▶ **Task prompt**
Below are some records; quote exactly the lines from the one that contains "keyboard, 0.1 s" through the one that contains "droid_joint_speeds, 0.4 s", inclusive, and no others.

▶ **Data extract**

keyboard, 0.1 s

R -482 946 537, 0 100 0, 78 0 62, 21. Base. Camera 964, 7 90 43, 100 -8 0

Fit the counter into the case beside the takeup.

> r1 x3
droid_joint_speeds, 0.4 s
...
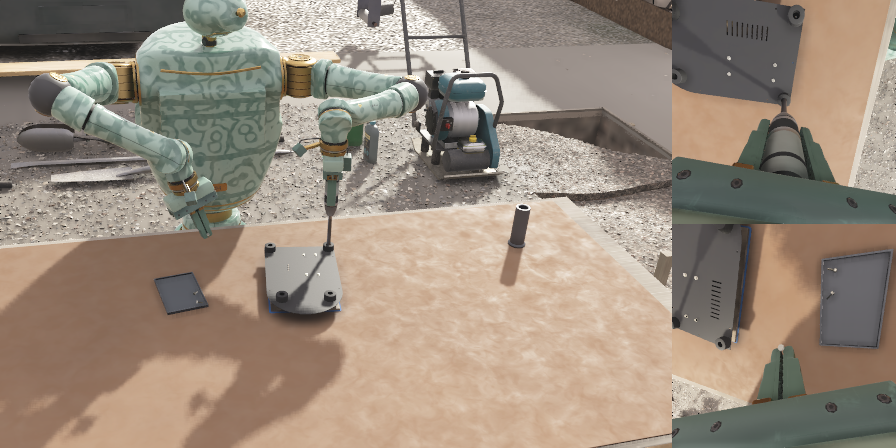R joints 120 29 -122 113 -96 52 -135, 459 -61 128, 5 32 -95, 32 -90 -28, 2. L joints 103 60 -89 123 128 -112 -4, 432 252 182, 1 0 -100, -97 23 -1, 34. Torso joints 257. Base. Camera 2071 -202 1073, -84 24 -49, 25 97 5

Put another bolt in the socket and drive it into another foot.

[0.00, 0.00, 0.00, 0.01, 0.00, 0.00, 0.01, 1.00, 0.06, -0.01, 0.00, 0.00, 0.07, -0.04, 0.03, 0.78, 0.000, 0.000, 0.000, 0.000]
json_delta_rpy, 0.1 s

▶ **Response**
keyboard, 0.1 s

R -482 946 537, 0 100 0, 78 0 62, 21. Base. Camera 964, 7 90 43, 100 -8 0

Fit the counter into the case beside the takeup.

> r1 x3
droid_joint_speeds, 0.4 s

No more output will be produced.